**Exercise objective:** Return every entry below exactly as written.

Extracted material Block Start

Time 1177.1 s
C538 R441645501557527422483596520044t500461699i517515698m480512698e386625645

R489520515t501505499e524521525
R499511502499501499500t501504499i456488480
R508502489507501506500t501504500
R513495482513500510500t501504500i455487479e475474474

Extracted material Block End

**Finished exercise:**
Time 1177.1 s
C538 R441645501557527422483596520044t500461699i517515698m480512698e386625645

R489520515t501505499e524521525
R499511502499501499500t501504499i456488480
R508502489507501506500t501504500
R513495482513500510500t501504500i455487479e475474474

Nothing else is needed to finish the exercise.